Previous thread: [PATCH 3/3] x86_64: adjust exception frame on paranoid exceptions by Jeremy Fitzhardinge on Saturday, July 12, 2008 - 2:22 am. (1 message)

Next thread: [mmotm] smp.c: fix build error by KOSAKI Motohiro on Saturday, July 12, 2008 - 4:11 am. (2 messages)
From: Dmitry Adamushko
Date: Saturday, July 12, 2008 - 3:45 am

I had in mind something like this:

[ yes, probably the patch makes things somewhat uglier. I tried to bring a minimal amount of changes so far, just to emulate the 'old' behavior of update_sched_domains().
I guess, common_cpu_mem_hotplug_unplug() needs to be split up into cpu- and mem-hotplug parts to make it cleaner ]

(not tested yet)

---

diff --git a/kernel/cpuset.c b/kernel/cpuset.c
index 9fceb97..965d9eb 100644
--- a/kernel/cpuset.c
+++ b/kernel/cpuset.c
@@ -1882,7 +1882,7 @@ static void scan_for_empty_cpusets(const struct cpuset *root)
  * in order to minimize text size.
  */
 
-static void common_cpu_mem_hotplug_unplug(void)
+static void common_cpu_mem_hotplug_unplug(int rebuild_sd)
 {
 	cgroup_lock();
 
@@ -1894,7 +1894,8 @@ static void common_cpu_mem_hotplug_unplug(void)
 	 * Scheduler destroys domains on hotplug events.
 	 * Rebuild them based on the current settings.
 	 */
-	rebuild_sched_domains();
+	if (rebuild_sd)
+		rebuild_sched_domains();
 
 	cgroup_unlock();
 }
@@ -1912,11 +1913,22 @@ static void common_cpu_mem_hotplug_unplug(void)
 static int cpuset_handle_cpuhp(struct notifier_block *unused_nb,
 				unsigned long phase, void *unused_cpu)
 {
-	if (phase == CPU_DYING || phase == CPU_DYING_FROZEN)
+	swicth (phase) {
+	case CPU_UP_CANCELED:
+	case CPU_UP_CANCELED_FROZEN:
+	case CPU_DOWN_FAILED:
+	case CPU_DOWN_FAILED_FROZEN:
+	case CPU_ONLINE:
+	case CPU_ONLINE_FROZEN:
+	case CPU_DEAD:
+	case CPU_DEAD_FROZEN:
+		common_cpu_mem_hotplug_unplug(1);
+		break;
+	default:
 		return NOTIFY_DONE;
+	}
 
-	common_cpu_mem_hotplug_unplug();
-	return 0;
+	return NOTIFY_OK;
 }
 
 #ifdef CONFIG_MEMORY_HOTPLUG
@@ -1929,7 +1941,7 @@ static int cpuset_handle_cpuhp(struct notifier_block *unused_nb,
 
 void cpuset_track_online_nodes(void)
 {
-	common_cpu_mem_hotplug_unplug();
+	common_cpu_mem_hotplug_unplug(0);
 }
 #endif
 


--

From: Dmitry Adamushko
Date: Saturday, July 12, 2008 - 4:14 am

argh, this one compiles (will test shortly).

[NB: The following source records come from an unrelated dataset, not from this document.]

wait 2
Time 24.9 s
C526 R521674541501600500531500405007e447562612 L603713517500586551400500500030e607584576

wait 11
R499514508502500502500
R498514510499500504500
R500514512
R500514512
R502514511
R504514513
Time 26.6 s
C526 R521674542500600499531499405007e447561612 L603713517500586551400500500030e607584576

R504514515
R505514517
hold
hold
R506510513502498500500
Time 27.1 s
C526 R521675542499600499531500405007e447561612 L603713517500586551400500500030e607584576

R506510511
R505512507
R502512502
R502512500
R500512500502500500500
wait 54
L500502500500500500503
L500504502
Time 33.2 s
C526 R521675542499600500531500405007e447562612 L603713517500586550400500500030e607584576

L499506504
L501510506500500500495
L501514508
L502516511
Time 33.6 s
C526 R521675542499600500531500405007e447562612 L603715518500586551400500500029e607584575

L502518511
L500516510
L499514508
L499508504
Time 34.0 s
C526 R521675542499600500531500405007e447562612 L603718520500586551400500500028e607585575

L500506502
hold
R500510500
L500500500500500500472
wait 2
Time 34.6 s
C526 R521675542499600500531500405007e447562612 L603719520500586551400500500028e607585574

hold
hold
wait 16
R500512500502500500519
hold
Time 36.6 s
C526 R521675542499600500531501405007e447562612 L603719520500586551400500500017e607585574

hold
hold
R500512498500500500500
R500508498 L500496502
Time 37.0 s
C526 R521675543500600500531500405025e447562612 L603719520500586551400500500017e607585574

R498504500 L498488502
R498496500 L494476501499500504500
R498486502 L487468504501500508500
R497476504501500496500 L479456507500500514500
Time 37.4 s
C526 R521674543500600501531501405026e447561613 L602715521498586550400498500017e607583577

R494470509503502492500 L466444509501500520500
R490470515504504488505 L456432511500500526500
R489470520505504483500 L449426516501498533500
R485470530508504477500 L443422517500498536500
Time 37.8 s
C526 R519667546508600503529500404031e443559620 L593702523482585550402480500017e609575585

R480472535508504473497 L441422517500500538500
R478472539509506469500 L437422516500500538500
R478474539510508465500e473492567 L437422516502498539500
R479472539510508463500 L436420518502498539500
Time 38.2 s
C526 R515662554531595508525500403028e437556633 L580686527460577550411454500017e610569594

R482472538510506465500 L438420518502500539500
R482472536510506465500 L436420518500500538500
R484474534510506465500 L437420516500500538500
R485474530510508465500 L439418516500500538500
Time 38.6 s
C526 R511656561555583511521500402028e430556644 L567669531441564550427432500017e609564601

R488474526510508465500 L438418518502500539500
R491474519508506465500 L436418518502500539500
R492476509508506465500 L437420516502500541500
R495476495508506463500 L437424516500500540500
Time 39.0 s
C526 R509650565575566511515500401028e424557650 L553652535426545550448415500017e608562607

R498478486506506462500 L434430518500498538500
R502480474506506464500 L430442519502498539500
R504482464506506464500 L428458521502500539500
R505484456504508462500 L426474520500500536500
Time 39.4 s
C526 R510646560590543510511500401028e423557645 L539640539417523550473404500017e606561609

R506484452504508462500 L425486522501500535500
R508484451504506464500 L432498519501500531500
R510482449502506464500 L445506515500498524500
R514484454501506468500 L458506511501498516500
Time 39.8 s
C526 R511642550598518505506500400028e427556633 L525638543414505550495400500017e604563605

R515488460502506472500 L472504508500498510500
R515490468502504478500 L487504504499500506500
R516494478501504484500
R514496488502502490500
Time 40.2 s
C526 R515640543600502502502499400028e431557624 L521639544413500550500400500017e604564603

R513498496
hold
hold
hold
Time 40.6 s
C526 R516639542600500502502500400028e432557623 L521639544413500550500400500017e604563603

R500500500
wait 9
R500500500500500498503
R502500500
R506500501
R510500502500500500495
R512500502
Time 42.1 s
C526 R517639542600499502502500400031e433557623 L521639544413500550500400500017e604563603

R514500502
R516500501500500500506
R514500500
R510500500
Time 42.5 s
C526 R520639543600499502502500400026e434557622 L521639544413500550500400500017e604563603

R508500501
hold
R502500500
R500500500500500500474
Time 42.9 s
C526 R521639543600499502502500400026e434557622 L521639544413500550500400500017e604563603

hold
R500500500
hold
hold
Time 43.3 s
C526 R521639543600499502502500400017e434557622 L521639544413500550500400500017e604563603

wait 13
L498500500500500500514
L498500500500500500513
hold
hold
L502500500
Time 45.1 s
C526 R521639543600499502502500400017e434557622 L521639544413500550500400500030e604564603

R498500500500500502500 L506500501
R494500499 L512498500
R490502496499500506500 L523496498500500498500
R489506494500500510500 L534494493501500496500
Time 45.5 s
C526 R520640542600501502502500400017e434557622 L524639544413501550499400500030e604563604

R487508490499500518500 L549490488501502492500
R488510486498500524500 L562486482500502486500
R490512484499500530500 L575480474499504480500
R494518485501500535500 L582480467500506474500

Signed-off-by: Dmitry Adamushko <dmitry.adamushko@gmail.com>


diff --git a/kernel/cpuset.c b/kernel/cpuset.c
index 9fceb97..798b3ab 100644
--- a/kernel/cpuset.c
+++ b/kernel/cpuset.c
@@ -1882,7 +1882,7 @@ static void scan_for_empty_cpusets(const struct
cpuset *root)
  * in order to minimize text size.
  */
 
-static void common_cpu_mem_hotplug_unplug(void)
+static void common_cpu_mem_hotplug_unplug(int rebuild_sd)
 {
 	cgroup_lock();
 
@@ -1894,7 +1894,8 @@ static void common_cpu_mem_hotplug_unplug(void)
 	 * Scheduler destroys domains on hotplug events.
 	 * Rebuild them based on the current settings.
 	 */
-	rebuild_sched_domains();
+	if (rebuild_sd)
+		rebuild_sched_domains();
 
 	cgroup_unlock();
 }
@@ -1912,11 +1913,22 @@ static void common_cpu_mem_hotplug_unplug(void)
 static int cpuset_handle_cpuhp(struct notifier_block *unused_nb,
 				unsigned long phase, void *unused_cpu)
 {
-	if (phase == CPU_DYING || phase == CPU_DYING_FROZEN)
+	switch (phase) {
+	case CPU_UP_CANCELED:
+	case CPU_UP_CANCELED_FROZEN:
+	case CPU_DOWN_FAILED:
+	case CPU_DOWN_FAILED_FROZEN:
+	case CPU_ONLINE:
+	case CPU_ONLINE_FROZEN:
+	case CPU_DEAD:
+	case CPU_DEAD_FROZEN:
+		common_cpu_mem_hotplug_unplug(1);
+		break;
+	default:
 		return NOTIFY_DONE;
+	}
 
-	common_cpu_mem_hotplug_unplug();
-	return 0;
+	return NOTIFY_OK;
 }
 
 #ifdef CONFIG_MEMORY_HOTPLUG
@@ -1929,7 +1941,7 @@ static int cpuset_handle_cpuhp(struct
notifier_block *unused_nb,
 
 void cpuset_track_online_nodes(void)
 {
-	common_cpu_mem_hotplug_unplug();
+	common_cpu_mem_hotplug_unplug(0);
 }
 #endif
 



--

From: Dmitry Adamushko
Date: Saturday, July 12, 2008 - 5:10 pm

Linus,


(just that we have it all together in one place, ready for testing and
further consideration).

below is the patch and explanation.

Basically the fix below just emulates the 'old' behavior
of update_sched_domains(). We call rebuild_sched_domains() for the same hotplug-events
as it was called (and is still called for !CPUSETS case) in update_sched_domains().
The aim is to keep sched-domain consistent wrt cpu-down/up.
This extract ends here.